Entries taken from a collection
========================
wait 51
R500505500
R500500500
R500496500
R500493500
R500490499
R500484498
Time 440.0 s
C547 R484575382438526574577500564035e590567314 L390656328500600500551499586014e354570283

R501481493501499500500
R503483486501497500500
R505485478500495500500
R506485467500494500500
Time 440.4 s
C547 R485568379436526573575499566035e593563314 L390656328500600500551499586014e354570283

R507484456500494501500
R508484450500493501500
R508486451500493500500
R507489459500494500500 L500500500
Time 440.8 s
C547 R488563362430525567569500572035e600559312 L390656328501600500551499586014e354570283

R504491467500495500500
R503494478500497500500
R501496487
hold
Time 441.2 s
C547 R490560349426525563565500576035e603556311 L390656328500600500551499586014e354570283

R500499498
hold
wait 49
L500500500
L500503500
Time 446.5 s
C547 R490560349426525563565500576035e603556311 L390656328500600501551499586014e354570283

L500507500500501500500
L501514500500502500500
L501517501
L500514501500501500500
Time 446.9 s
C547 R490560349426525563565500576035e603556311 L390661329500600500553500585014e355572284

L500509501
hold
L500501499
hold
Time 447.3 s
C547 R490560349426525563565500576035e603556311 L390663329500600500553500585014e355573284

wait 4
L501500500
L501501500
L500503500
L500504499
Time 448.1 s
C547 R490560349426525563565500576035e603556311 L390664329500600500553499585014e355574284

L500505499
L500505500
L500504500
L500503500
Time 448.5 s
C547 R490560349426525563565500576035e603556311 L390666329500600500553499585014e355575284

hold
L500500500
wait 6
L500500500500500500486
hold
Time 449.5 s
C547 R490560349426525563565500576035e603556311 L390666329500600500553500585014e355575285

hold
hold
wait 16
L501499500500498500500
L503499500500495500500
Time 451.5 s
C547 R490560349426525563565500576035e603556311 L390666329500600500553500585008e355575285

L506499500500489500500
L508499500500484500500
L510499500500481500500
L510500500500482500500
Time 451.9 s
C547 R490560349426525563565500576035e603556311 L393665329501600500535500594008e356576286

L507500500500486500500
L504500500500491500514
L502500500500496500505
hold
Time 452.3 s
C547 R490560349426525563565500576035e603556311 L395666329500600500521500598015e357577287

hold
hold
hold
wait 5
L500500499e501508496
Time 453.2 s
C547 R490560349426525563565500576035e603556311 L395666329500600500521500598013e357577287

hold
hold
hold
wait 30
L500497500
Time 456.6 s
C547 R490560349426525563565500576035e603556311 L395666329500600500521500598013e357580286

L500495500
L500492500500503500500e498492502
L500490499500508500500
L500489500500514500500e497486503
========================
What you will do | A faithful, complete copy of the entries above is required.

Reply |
wait 51
R500505500
R500500500
R500496500
R500493500
R500490499
R500484498
Time 440.0 s
C547 R484575382438526574577500564035e590567314 L390656328500600500551499586014e354570283

R501481493501499500500
R503483486501497500500
R505485478500495500500
R506485467500494500500
Time 440.4 s
C547 R485568379436526573575499566035e593563314 L390656328500600500551499586014e354570283

R507484456500494501500
R508484450500493501500
R508486451500493500500
R507489459500494500500 L500500500
Time 440.8 s
C547 R488563362430525567569500572035e600559312 L390656328501600500551499586014e354570283

R504491467500495500500
R503494478500497500500
R501496487
hold
Time 441.2 s
C547 R490560349426525563565500576035e603556311 L390656328500600500551499586014e354570283

R500499498
hold
wait 49
L500500500
L500503500
Time 446.5 s
C547 R490560349426525563565500576035e603556311 L390656328500600501551499586014e354570283

L500507500500501500500
L501514500500502500500
L501517501
L500514501500501500500
Time 446.9 s
C547 R490560349426525563565500576035e603556311 L390661329500600500553500585014e355572284

L500509501
hold
L500501499
hold
Time 447.3 s
C547 R490560349426525563565500576035e603556311 L390663329500600500553500585014e355573284

wait 4
L501500500
L501501500
L500503500
L500504499
Time 448.1 s
C547 R490560349426525563565500576035e603556311 L390664329500600500553499585014e355574284

L500505499
L500505500
L500504500
L500503500
Time 448.5 s
C547 R490560349426525563565500576035e603556311 L390666329500600500553499585014e355575284

hold
L500500500
wait 6
L500500500500500500486
hold
Time 449.5 s
C547 R490560349426525563565500576035e603556311 L390666329500600500553500585014e355575285

hold
hold
wait 16
L501499500500498500500
L503499500500495500500
Time 451.5 s
C547 R490560349426525563565500576035e603556311 L390666329500600500553500585008e355575285

L506499500500489500500
L508499500500484500500
L510499500500481500500
L510500500500482500500
Time 451.9 s
C547 R490560349426525563565500576035e603556311 L393665329501600500535500594008e356576286

L507500500500486500500
L504500500500491500514
L502500500500496500505
hold
Time 452.3 s
C547 R490560349426525563565500576035e603556311 L395666329500600500521500598015e357577287

hold
hold
hold
wait 5
L500500499e501508496
Time 453.2 s
C547 R490560349426525563565500576035e603556311 L395666329500600500521500598013e357577287

hold
hold
hold
wait 30
L500497500
Time 456.6 s
C547 R490560349426525563565500576035e603556311 L395666329500600500521500598013e357580286

L500495500
L500492500500503500500e498492502
L500490499500508500500
L500489500500514500500e497486503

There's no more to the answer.